Monday, June 19, 2017

Old Friends

    Simon and Garfunkel had a song called "Old Friends" many years ago, on their "Bookends" album. It was a bit of a sad, yet beautiful, homage to the aging process. I was a young man in my early twenties when I heard it for the first time. 
   I had it running through my mind the other day after I left the restaurant I had just had breakfast in. I had been sitting near a table which had six elderly men, eating breakfast and generally being convivial. I'm not sure whether they were just a group of friends getting together or whether it was perhaps a "meeting" of some kind (a couple of the gentlemen seemed new to each other) but I found myself somehow or other enjoying being in their proximity. 
   Now, I did say elderly, didn't I? 

   Well, the fact of the matter was that they all were either balding or had white and/or graying hair, they were wrinkled in the usual spots, jowls were present, and they all wore eye glasses and short-sleeved dress shirts. And, wouldn't you know it, I just described....me!
   So, yes, I am an old man, by pretty well any definition you use. I am eligible for all the Tuesday Night Senior Specials and I get called "Sir" on a fairly regular basis. Dinner at 4:30 or 5 o'clock doesn't seem like that foreign of a concept. The eyesight's occasionally blurry and the hearing requires electronic assistance (although I am holding out on that one) and middle-of-the-night trips to the bathroom occur pretty well every middle-of-the-night.
   The accouterments of old age are all there and yet, somehow, I still feel removed from it.
   The adage goes You are only as old as you feel and I pretty well put full faith in it. For the most part, I have not stopped doing the things I have always enjoyed doing and this has always involved keeping the body and mind active. The body is active with running, hiking, golf and, occasionally, ball hockey. The mind is active with poetry, writing, crosswords and blogging.
   Because of all this, as I sat there in the restaurant the other day, it was hard to feel true kinship with all the gents at the next table. It kind of felt like watching my dad, perhaps sitting there with a bunch of my friends' dads---it wasn't like spying on a group of my peers.
   Sometimes I wonder if this is problematic, if maybe I should spend a little more time "acting my age". Of course "acting" would be just that---acting. There is no sense in attempting to be other than what you actually are, whatever that is. I suppose I'll just continue to do what I have always done until my passion for that thing has dissipated.
   Of course, it could very well be that every gentleman sitting at that restaurant table is as active and young-feeling as I am! Because I don't really know any of them, I am going to try and avoid the trap of making assumptions, based on their appearance.
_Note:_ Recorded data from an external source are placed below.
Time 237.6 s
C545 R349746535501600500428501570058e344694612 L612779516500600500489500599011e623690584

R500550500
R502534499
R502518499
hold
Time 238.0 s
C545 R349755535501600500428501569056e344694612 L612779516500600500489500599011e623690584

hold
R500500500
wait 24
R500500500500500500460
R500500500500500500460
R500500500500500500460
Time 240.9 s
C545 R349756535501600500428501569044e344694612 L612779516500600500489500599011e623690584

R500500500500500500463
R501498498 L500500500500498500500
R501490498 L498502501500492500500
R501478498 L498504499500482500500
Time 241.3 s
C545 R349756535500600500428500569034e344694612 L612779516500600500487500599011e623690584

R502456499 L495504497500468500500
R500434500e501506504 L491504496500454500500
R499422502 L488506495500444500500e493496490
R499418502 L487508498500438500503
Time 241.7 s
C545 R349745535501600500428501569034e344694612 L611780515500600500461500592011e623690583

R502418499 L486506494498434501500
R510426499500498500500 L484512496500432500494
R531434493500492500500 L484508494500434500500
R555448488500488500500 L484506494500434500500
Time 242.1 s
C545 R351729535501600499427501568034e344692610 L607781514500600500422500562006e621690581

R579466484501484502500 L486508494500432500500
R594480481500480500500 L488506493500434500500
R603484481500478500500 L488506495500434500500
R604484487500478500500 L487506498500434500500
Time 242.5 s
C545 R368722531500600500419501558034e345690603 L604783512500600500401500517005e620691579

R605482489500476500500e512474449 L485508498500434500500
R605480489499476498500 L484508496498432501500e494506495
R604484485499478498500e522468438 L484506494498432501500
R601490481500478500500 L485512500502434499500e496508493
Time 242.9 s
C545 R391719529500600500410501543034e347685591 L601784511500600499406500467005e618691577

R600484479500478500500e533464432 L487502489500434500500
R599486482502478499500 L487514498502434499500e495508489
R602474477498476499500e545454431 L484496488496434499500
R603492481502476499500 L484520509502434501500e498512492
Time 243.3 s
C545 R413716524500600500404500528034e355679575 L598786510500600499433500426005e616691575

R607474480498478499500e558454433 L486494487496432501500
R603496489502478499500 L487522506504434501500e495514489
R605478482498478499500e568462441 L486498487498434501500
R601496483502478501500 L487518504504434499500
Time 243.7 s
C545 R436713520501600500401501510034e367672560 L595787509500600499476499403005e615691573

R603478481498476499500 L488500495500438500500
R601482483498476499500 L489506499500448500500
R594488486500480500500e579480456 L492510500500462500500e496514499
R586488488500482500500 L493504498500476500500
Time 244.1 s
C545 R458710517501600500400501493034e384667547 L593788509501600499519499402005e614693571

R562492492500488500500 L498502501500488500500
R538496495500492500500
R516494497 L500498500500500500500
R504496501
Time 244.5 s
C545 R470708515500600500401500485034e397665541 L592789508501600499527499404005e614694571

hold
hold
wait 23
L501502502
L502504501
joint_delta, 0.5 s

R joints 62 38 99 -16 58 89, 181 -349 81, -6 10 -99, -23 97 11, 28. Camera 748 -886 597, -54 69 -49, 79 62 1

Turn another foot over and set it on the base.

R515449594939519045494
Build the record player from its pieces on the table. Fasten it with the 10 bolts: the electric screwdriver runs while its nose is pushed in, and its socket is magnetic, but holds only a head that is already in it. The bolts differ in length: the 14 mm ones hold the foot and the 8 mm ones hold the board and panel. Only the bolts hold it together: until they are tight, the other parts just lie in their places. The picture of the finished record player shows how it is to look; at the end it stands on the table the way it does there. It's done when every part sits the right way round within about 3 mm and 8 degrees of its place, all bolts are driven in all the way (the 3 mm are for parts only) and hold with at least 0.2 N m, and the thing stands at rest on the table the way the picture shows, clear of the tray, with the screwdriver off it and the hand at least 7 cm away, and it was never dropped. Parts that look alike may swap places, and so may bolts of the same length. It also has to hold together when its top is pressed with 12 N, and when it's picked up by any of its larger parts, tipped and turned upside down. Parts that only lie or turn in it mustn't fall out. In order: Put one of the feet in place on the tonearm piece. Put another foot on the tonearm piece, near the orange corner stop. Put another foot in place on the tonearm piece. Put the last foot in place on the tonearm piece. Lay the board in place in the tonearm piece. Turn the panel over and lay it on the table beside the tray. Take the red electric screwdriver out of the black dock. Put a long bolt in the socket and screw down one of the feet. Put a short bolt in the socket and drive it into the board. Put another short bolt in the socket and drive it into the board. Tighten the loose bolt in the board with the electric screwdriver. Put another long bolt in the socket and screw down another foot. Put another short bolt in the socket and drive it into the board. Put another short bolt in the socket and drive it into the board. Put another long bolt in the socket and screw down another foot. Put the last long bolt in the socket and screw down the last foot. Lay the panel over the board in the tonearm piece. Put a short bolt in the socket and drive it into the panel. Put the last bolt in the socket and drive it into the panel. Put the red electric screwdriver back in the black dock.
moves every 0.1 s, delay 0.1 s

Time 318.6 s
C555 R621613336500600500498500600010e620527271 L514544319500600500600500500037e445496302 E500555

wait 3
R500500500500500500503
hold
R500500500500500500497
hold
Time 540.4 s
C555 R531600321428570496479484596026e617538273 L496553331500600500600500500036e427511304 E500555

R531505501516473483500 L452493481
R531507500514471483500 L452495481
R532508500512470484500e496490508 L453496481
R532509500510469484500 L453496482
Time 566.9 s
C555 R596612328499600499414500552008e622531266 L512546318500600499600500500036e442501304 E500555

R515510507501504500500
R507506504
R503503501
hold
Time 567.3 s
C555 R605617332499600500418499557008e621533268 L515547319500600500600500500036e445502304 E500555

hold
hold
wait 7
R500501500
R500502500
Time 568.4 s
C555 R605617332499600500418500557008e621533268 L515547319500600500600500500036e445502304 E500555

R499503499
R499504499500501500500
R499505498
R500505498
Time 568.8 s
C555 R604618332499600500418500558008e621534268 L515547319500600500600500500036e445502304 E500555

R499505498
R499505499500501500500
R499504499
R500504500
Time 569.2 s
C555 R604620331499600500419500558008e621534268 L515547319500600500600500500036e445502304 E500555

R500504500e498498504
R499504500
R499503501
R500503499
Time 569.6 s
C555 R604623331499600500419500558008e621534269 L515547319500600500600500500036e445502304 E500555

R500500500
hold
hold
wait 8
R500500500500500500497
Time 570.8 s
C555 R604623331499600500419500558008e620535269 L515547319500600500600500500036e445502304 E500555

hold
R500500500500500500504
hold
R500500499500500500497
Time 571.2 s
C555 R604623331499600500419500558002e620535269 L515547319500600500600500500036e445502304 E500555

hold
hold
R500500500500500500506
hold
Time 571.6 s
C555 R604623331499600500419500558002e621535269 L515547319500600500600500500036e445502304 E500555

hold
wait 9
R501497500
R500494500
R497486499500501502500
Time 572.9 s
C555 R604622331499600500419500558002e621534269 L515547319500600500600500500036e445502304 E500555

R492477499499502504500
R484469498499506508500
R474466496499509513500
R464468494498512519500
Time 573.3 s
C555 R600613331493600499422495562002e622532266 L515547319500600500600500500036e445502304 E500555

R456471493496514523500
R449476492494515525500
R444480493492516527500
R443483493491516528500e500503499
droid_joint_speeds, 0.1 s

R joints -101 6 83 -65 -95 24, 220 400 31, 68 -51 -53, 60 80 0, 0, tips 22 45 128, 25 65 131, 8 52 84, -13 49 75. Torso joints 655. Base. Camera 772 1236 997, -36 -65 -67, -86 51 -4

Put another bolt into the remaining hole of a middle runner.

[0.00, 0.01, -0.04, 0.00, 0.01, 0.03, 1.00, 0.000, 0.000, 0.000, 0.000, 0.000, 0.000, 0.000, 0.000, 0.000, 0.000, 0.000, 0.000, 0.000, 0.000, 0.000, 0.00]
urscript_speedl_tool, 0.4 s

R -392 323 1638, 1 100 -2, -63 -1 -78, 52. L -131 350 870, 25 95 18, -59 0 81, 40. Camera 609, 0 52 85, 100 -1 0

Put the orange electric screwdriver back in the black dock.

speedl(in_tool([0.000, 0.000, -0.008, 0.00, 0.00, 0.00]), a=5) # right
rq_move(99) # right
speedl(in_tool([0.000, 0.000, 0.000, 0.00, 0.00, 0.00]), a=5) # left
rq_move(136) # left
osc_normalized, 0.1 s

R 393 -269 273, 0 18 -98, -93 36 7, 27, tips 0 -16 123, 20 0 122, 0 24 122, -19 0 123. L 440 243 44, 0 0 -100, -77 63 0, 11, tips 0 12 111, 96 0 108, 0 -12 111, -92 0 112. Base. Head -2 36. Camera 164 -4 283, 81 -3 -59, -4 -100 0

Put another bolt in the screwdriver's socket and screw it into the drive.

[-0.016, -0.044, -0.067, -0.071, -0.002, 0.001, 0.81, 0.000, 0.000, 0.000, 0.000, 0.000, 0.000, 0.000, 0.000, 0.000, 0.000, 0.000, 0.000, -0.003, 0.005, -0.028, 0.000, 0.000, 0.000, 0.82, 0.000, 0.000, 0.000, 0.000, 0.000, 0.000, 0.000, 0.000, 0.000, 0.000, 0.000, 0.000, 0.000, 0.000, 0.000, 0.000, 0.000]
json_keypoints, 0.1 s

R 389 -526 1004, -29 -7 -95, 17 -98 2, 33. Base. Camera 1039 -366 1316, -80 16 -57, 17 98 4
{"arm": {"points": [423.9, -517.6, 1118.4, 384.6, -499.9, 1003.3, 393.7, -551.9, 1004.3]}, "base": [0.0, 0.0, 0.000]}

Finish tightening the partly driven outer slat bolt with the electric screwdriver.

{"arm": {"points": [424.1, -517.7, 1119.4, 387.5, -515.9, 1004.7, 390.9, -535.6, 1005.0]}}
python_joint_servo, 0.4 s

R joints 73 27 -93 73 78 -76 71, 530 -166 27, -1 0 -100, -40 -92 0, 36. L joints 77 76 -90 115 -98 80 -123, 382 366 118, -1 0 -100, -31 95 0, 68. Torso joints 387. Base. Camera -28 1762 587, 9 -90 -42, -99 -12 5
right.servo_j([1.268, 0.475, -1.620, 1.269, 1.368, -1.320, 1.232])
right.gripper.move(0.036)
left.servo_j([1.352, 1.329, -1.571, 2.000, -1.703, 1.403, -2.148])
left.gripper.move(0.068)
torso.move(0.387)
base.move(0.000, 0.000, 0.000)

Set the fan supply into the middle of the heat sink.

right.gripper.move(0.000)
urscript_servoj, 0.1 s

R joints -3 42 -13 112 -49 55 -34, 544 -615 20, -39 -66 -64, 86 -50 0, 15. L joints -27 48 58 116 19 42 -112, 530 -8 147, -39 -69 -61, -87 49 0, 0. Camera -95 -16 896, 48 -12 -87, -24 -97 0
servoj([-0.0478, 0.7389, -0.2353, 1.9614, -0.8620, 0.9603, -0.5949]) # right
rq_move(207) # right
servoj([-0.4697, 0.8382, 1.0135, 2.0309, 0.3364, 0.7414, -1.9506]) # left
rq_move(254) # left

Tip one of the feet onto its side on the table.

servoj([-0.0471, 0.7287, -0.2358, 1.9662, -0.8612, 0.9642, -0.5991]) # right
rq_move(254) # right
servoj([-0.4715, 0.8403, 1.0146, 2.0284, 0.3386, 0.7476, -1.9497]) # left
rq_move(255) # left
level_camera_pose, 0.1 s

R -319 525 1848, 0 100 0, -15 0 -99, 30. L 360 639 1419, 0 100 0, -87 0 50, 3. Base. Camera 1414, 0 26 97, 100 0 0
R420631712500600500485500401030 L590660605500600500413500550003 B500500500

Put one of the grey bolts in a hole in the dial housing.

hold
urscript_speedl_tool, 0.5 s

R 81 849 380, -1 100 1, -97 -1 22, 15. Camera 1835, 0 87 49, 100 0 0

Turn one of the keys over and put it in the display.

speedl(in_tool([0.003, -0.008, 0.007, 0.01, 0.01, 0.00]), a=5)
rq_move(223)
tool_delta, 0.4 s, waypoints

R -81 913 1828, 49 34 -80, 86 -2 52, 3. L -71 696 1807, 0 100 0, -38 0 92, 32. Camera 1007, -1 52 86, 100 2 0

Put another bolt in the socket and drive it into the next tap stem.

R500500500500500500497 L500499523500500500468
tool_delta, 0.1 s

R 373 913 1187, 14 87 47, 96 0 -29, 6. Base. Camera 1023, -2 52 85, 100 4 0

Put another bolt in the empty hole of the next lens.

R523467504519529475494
I think this has occasionally been done to me---because the trappings of old age apparently hang from my shoulders I have been conveniently placed in a niche, deposited on a mantle and only occasionally dusted off. This, of course, by people who don't know what I know.
   At one point in "Old Friends", Paul Simon says
                         Can you imagine us
                         Years from today,
                         Sharing a park bench
                         Quietly?
                         How terribly strange
                         To be seventy.
   Well, I may accidentally be sitting on a park bench someday with a friend when I'm seventy but it won't be terribly strange and the people around us are going to be wondering why those two old geezers are raising such a commotion with all laughing and giggling! And if it's not a park bench it just as likely may be a players' bench in a hockey arena or a participants' bench at a track meet!
   
Although it is quite easy to, I try not to judge people by what other people tell me. Generally, I prefer to react to people based on mutual shared experiences. What this means is that if you are a person in their sixties who acts like a person in their thirties then I am going to treat you like a person in their thirties, until given reason to do otherwise.
   I would only hope that people do the same for me---treat me as you know me to be. We will get along fine if you do!